Set i = λ − 1 for (8), we have

$${\pi }_1=\left(\frac{{\lambda }^{\lambda -1}}{(\lambda -1)!}+\frac{{\lambda }^{\lambda -2}}{(\lambda -2)!}\right){\pi }_{\lambda }$$ (9)

Based on (2) and (9),

$${\pi }_0=\frac{\lambda }{2\lambda -1}\left(\frac{{\lambda }^{\lambda -1}}{(\lambda -1)!}+\frac{{\lambda }^{\lambda -2}}{(\lambda -2)!}\right){\pi }_{\lambda }=\frac{{\lambda }^{\lambda -1}}{(\lambda -1)!}{\pi }_{\lambda }$$ (10)
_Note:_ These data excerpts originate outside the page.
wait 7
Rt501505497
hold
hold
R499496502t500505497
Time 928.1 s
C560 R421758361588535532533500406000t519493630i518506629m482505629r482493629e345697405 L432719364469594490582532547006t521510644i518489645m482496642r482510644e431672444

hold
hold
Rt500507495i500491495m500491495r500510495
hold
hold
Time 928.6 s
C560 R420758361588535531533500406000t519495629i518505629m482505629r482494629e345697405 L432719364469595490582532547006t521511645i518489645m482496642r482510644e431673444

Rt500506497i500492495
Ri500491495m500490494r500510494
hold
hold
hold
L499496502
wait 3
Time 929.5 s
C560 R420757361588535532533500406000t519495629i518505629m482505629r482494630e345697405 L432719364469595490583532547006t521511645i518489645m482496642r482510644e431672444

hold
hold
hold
Under the condition of ${\displaystyle \sum _{i=0}^{\lambda }}{\pi }_i=1$,

$$\begin{array}{l}\left[\frac{{\lambda }^0}{0!}+(\frac{{\lambda }^1}{1!}+\frac{{\lambda }^0}{0!})+(\frac{{\lambda }^2}{2!}+\frac{{\lambda }^1}{1!})+\dots +\left(\frac{{\lambda }^{\lambda -1}}{(\lambda -1)!}+\frac{{\lambda }^{\lambda -2}}{(\lambda -2)!}\right)+\frac{{\lambda }^{\lambda -1}}{(\lambda -1)!}\right]{\pi }_{\lambda }=1\\ {\pi }_{\lambda }=\frac{1}{2}{\left(\sum _{i=0}^{\lambda -1}\frac{{\lambda }^i}{i!}\right)}^{-1}\end{array}$$ (11)

For a given value of λ, the steady-state probability vector π = {π₀, π₁, π₂, · · ·, π_λ} can be obtained from (11), (10) and (8).